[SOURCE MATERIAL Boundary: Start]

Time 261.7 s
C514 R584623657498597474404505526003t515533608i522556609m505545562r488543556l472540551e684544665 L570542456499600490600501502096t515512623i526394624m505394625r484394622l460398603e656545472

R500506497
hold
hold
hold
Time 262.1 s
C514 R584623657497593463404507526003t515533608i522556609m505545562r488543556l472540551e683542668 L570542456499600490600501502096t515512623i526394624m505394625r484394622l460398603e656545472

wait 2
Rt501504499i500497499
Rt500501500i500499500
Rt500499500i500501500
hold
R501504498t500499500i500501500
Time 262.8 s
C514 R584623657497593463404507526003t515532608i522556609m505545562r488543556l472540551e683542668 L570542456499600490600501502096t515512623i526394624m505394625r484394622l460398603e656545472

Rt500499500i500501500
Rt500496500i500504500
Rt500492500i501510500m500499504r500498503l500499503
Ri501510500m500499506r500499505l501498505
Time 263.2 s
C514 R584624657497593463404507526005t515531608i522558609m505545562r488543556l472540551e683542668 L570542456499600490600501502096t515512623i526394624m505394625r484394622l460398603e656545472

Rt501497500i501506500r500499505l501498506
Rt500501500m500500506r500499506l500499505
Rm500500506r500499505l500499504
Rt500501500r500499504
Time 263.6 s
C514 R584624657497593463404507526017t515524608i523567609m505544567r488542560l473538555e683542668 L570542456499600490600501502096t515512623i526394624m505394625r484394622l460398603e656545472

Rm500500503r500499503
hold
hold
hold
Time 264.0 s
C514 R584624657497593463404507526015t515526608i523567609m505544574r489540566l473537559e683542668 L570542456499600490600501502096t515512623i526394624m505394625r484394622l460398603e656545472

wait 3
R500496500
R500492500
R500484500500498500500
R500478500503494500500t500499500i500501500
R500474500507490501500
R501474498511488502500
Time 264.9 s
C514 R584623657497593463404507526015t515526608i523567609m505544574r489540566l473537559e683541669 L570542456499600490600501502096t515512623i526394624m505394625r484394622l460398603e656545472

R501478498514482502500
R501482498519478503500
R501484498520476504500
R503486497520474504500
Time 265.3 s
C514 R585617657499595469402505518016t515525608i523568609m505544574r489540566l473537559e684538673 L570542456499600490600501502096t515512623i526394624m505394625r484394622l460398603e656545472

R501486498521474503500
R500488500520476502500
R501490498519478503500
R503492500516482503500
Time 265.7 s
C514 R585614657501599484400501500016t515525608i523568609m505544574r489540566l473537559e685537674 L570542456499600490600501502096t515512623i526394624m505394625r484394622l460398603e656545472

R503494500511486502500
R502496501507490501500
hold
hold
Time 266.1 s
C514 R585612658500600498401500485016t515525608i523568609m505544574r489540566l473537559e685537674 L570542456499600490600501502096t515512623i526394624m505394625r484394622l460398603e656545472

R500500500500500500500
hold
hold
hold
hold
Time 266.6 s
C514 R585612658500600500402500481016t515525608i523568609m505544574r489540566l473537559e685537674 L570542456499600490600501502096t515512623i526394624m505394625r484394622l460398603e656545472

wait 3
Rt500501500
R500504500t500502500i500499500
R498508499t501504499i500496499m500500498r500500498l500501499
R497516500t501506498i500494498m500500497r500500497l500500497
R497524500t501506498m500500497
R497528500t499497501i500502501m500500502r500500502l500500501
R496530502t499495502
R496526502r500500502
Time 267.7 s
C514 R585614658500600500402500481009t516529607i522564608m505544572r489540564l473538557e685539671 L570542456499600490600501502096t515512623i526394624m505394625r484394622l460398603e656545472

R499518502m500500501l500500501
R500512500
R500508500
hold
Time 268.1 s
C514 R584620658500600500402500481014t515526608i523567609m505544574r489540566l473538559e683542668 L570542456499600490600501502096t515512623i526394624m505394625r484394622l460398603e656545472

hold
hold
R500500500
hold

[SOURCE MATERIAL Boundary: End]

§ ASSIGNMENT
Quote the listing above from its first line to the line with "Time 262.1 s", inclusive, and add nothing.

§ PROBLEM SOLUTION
Time 261.7 s
C514 R584623657498597474404505526003t515533608i522556609m505545562r488543556l472540551e684544665 L570542456499600490600501502096t515512623i526394624m505394625r484394622l460398603e656545472

R500506497
hold
hold
hold
Time 262.1 s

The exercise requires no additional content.